Depuis l’entrée en vigueur des nouvelles dispositions de l’article L.121-6 du Code de la route instaurant l’infraction de non-dénonciation du conducteur, la multiplication des procédures de contestation des amendes nouvelles qui s’en sont suivies a permis de mettre en évidence les lacunes de ce texte. Parmi elles, l’imputation de cette infraction aux personnes morales faisait débat. La Cour de Cassation a finalement levé le doute.

Il résulte des dispositions de l’article L.121-6 du Code de la route entré en vigueur au 1er janvier 2017 que "Lorsqu’une infraction constatée selon les modalités prévues à l’article L. 130-9 a été commise avec un véhicule dont le titulaire du certificat d’immatriculation est une personne morale ou qui est détenu par une personne morale, le représentant légal de cette personne morale doit indiquer, par lettre recommandée avec demande d’avis de réception ou de façon dématérialisée, selon des modalités précisées par arrêté, dans un délai de quarante-cinq jours à compter de l’envoi ou de la remise de l’avis de contravention, à l’autorité mentionnée sur cet avis, l’identité et l’adresse de la personne physique qui conduisait ce véhicule, à moins qu’il n’établisse l’existence d’un vol, d’une usurpation de plaque d’immatriculation ou de tout autre événement de force majeure.
Le fait de contrevenir au présent article est puni de l’amende prévue pour les contraventions de la quatrième classe.
".

Selon ce texte donc, seul le représentant légal de la personne morale était en principe tenu de "dénoncer" l’identité du conducteur d’un véhicule ayant servi à commettre une infraction.

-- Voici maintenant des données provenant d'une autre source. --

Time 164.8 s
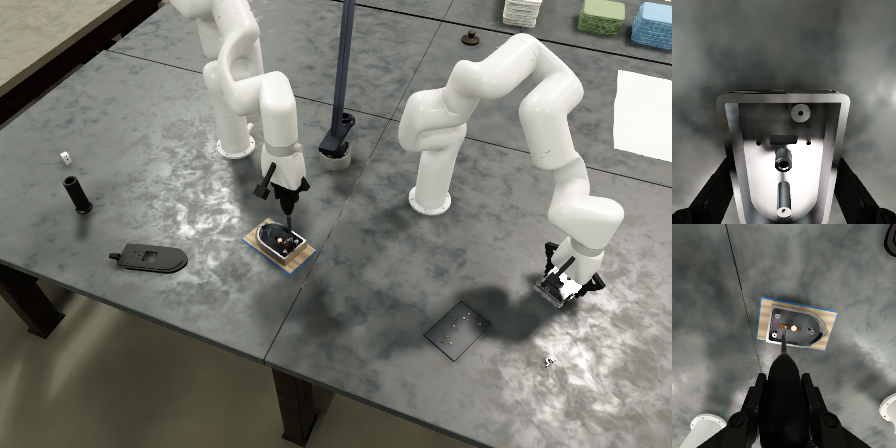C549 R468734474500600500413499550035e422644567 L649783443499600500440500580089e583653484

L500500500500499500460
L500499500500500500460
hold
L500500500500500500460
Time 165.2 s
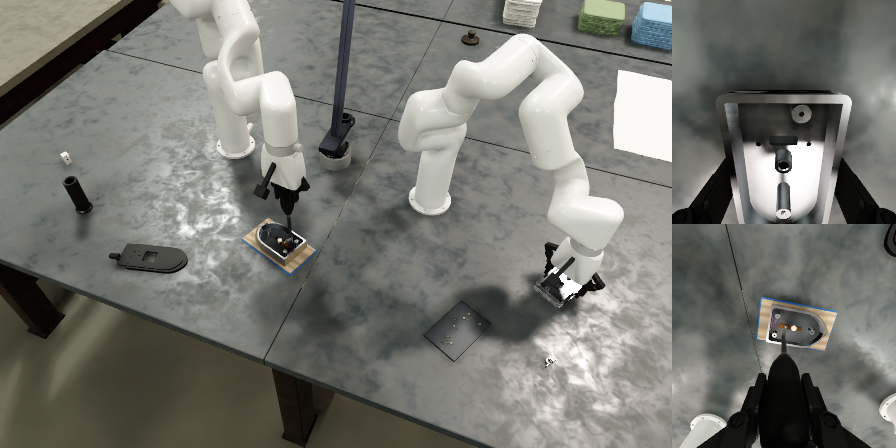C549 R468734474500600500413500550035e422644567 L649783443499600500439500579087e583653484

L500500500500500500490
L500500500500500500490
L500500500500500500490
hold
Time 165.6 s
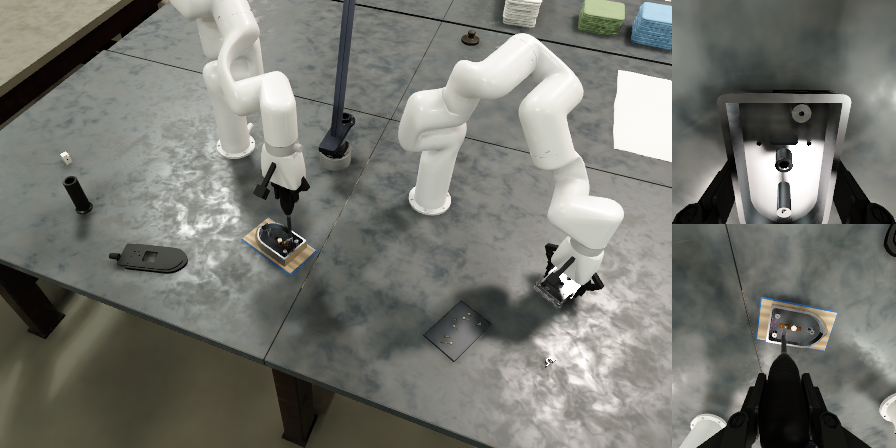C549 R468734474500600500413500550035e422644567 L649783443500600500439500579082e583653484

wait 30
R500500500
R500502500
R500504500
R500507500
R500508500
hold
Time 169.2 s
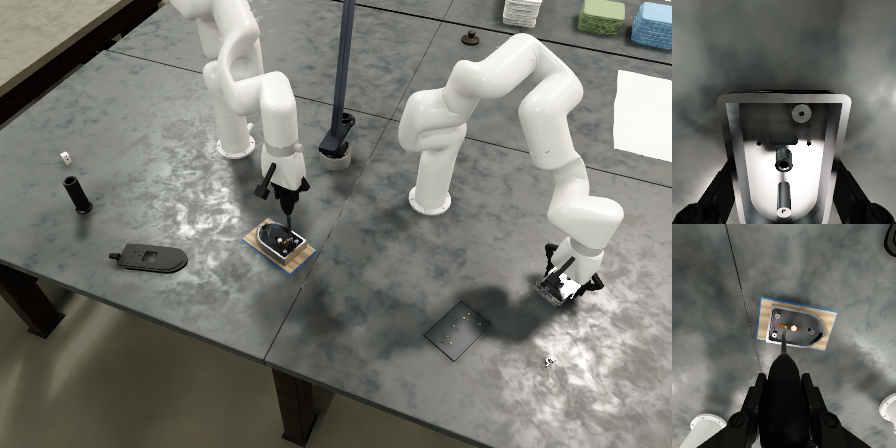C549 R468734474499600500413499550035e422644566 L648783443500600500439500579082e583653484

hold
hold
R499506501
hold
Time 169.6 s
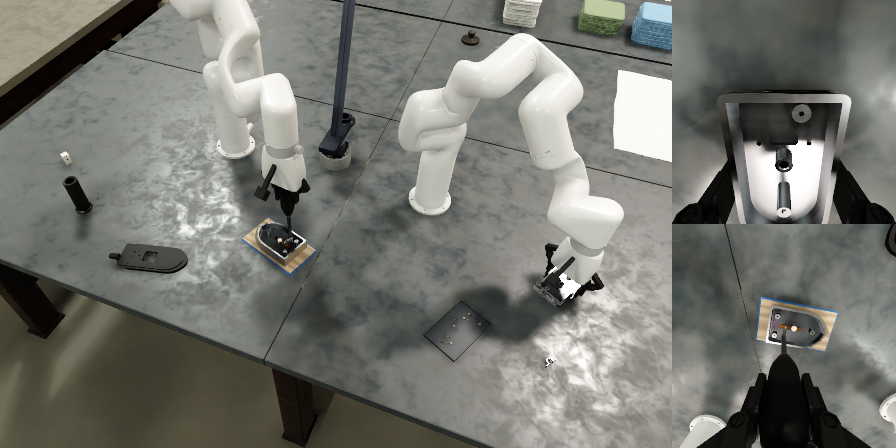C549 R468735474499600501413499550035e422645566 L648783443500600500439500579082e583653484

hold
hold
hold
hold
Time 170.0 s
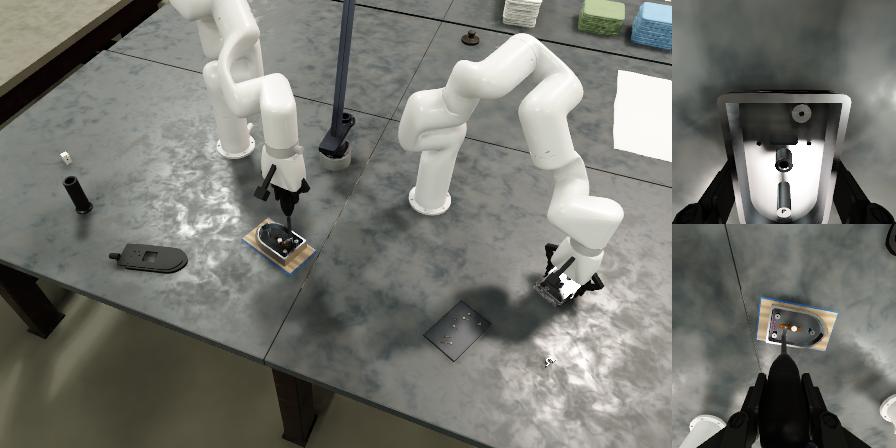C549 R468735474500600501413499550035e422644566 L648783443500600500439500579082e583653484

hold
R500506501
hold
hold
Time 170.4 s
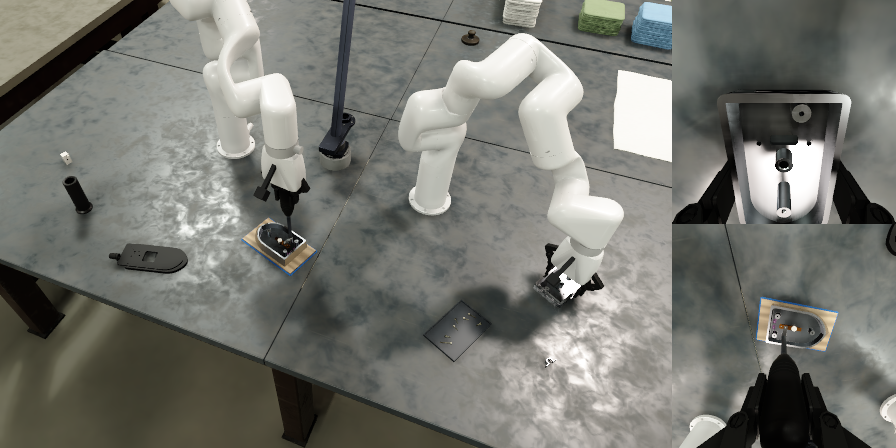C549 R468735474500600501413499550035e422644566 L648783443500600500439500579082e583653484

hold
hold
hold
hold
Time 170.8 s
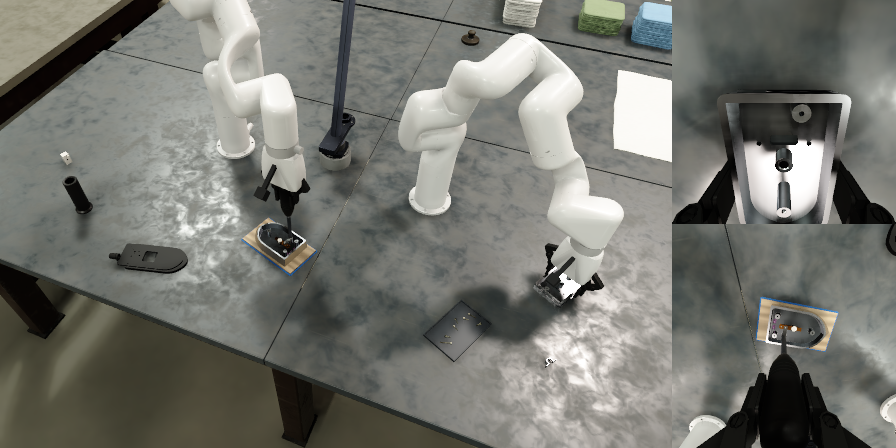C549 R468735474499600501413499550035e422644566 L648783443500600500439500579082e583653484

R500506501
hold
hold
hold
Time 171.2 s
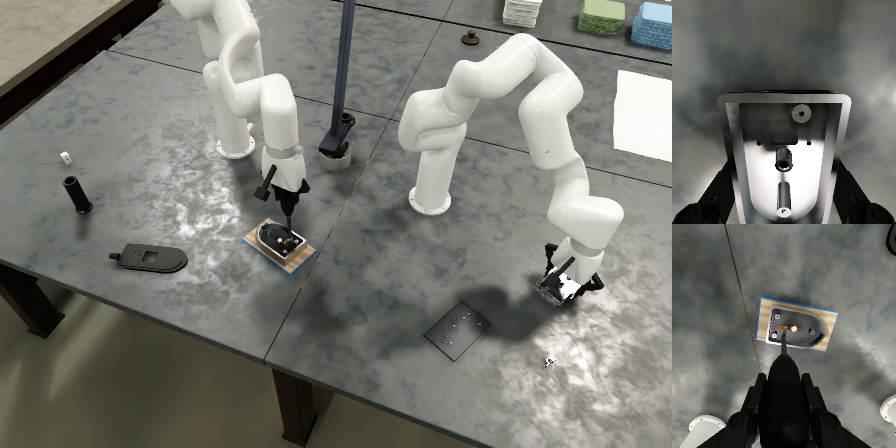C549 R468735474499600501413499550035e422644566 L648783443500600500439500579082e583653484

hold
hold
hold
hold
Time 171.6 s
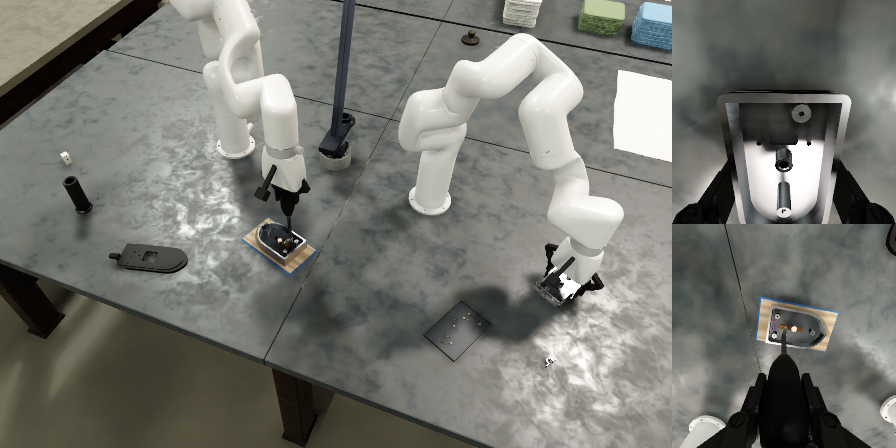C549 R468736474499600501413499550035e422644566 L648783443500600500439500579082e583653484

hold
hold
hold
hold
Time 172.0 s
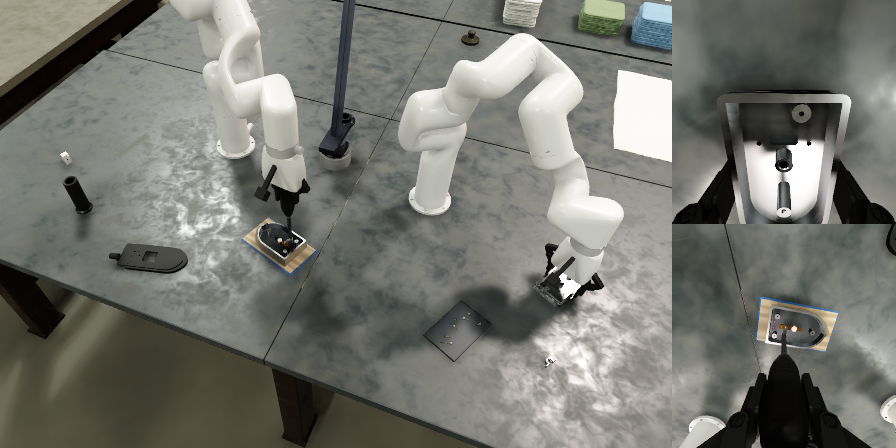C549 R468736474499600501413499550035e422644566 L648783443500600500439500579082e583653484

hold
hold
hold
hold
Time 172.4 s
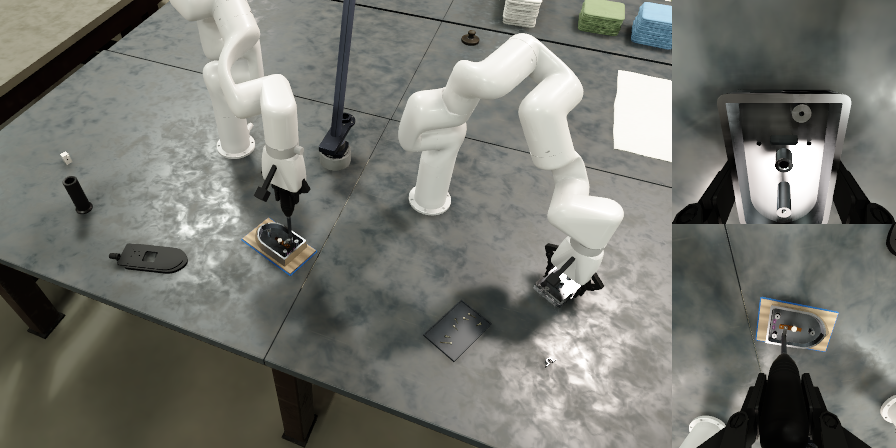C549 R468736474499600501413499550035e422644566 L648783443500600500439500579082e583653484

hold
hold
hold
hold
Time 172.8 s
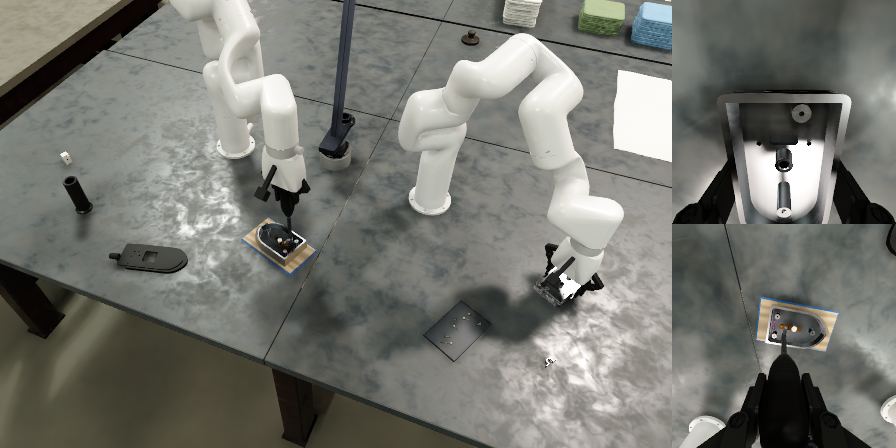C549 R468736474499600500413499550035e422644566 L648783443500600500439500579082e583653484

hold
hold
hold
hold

La loi pénale étant d’interprétation stricte, l’infraction de non-dénonciation du conducteur devait, en principe, n’être poursuivie qu’à l’encontre du représentant de la personne morale, seul tenu de l’obligation imposée par l’article L.121-6.

Cependant dans la pratique, les avis d’amende forfaitaire, d’amende forfaitaire majorée, voire les actes de poursuites étaient libellés et dirigés contre la personne morale elle-même.

On le comprend d’ailleurs aisément : d’une part les personnes morales sont souvent plus solvables que les particuliers, d’autre part (et surtout), l’amende forfaitaire est alors multipliée par cinq par l’effet de l’article 530-3 du code de procédure pénale.

Sans surprise, les réclamations n’ont pas manqué de pleuvoir sur les Officiers du Ministère Public, et à leur suite les citations devant le Tribunal de Police, dont les plus courageux n’ont pas hésité à juger que l’obligation résultant de L.121-6 du Code de la route n’était effectivement imposée qu’au représentant de la personne morale, et à relaxer celle-ci des poursuites.

L’intervention de la Cour de Cassation s’est donc révélée indispensable, et sa position, malheureusement défavorable aux contrevenants, a néanmoins le mérite d’être sans équivoque.

Cour de cassation, Chambre criminelle, Arrêt nº 2915 du 11 décembre 2018, Pourvoi nº 18-82.628 : : "Vu l’article L. 121-6 du code de la route, ensemble l’article 121- 2 du code pénal ; Attendu que le premier de ces textes, sur le fondement duquel le représentant légal d’une personne morale peut être poursuivi pour n’avoir pas satisfait, dans le délai qu’il prévoit, à l’obligation de communiquer l’identité et l’adresse de la personne physique qui, lors de la commission d’une infraction constatée selon les modalités prévues à l’article L. 130-9 du code de la route, conduisait le véhicule détenu par cette personne morale, n’exclut pas qu’en application du second, la responsabilité pénale de la personne morale soit aussi recherchée pour cette infraction, commise pour son compte, par ce représentant ; [...] Attendu que, pour renvoyer la société O... des fins de la poursuite, le tribunal énonce que les faits ne peuvent être imputés à la personne morale mais à son représentant légal ; Mais attendu qu’en statuant ainsi, le tribunal de police a méconnu les textes susvisés et le principe précédemment rappelé ; D’où il suit que la cassation est encourue (...)".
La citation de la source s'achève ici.